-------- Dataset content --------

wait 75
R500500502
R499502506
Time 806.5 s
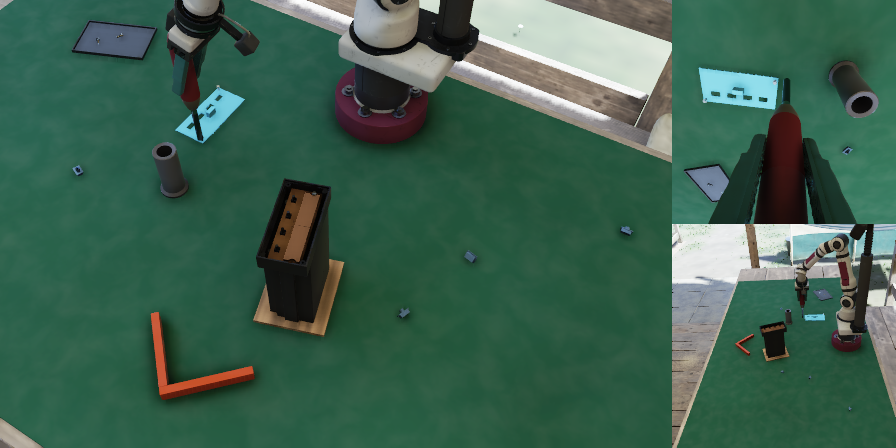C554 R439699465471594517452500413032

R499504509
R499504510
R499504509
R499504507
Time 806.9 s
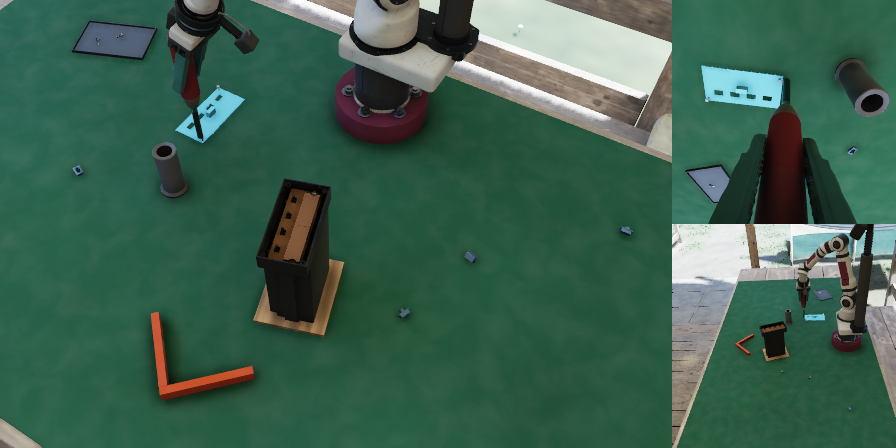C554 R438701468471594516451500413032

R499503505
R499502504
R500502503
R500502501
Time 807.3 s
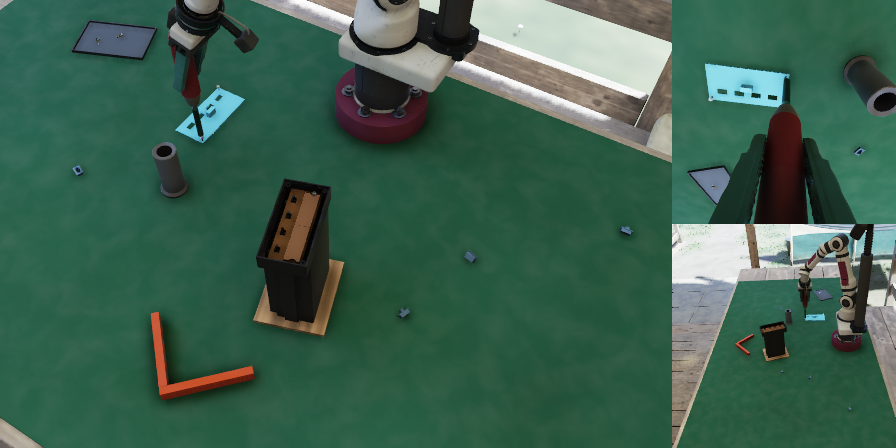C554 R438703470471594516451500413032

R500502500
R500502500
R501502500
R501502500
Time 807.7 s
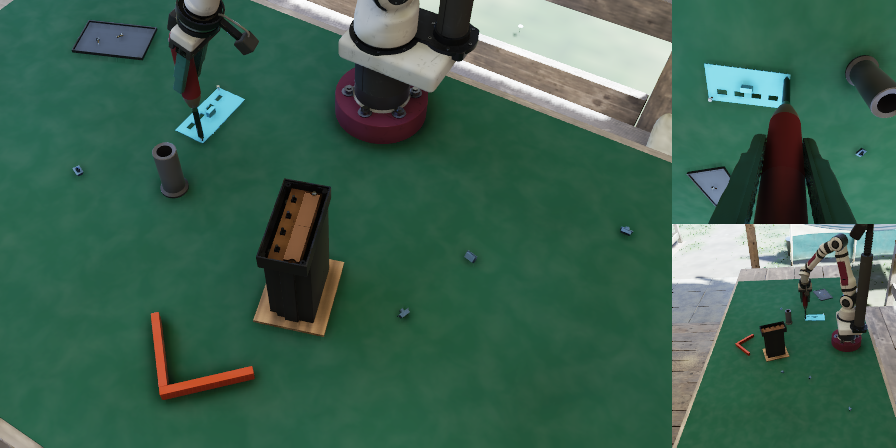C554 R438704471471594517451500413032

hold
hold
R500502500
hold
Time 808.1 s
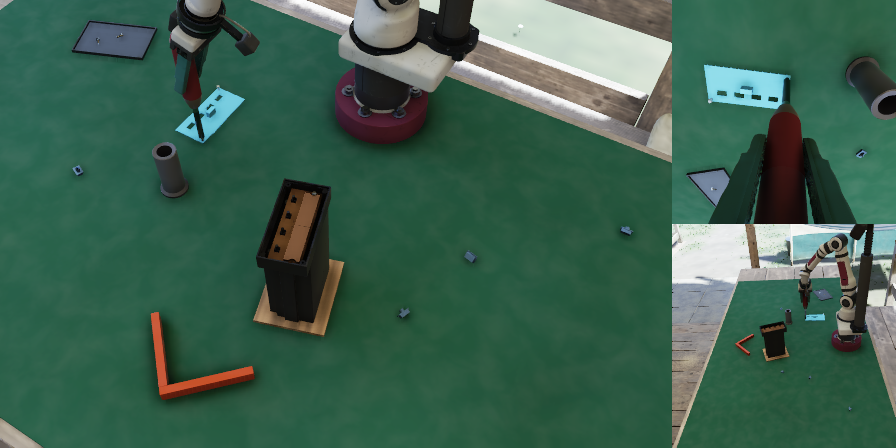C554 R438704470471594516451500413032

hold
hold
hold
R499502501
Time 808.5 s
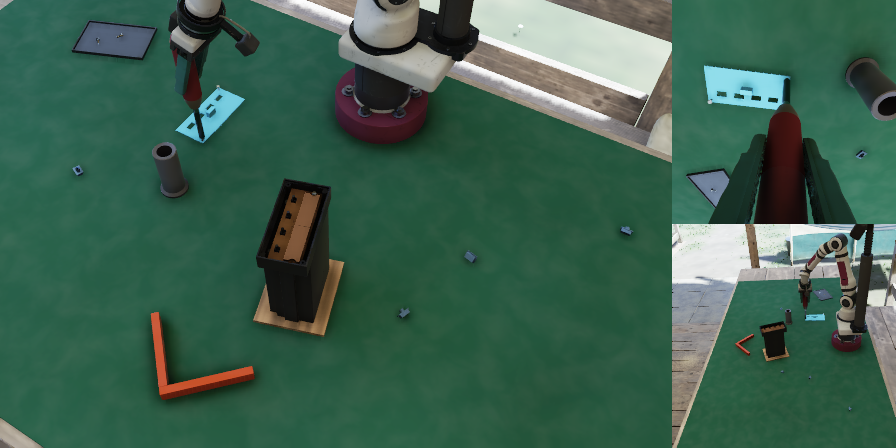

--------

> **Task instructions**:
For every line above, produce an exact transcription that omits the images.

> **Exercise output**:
wait 75
R500500502
R499502506
Time 806.5 s
C554 R439699465471594517452500413032

R499504509
R499504510
R499504509
R499504507
Time 806.9 s
C554 R438701468471594516451500413032

R499503505
R499502504
R500502503
R500502501
Time 807.3 s
C554 R438703470471594516451500413032

R500502500
R500502500
R501502500
R501502500
Time 807.7 s
C554 R438704471471594517451500413032

hold
hold
R500502500
hold
Time 808.1 s
C554 R438704470471594516451500413032

hold
hold
hold
R499502501
Time 808.5 s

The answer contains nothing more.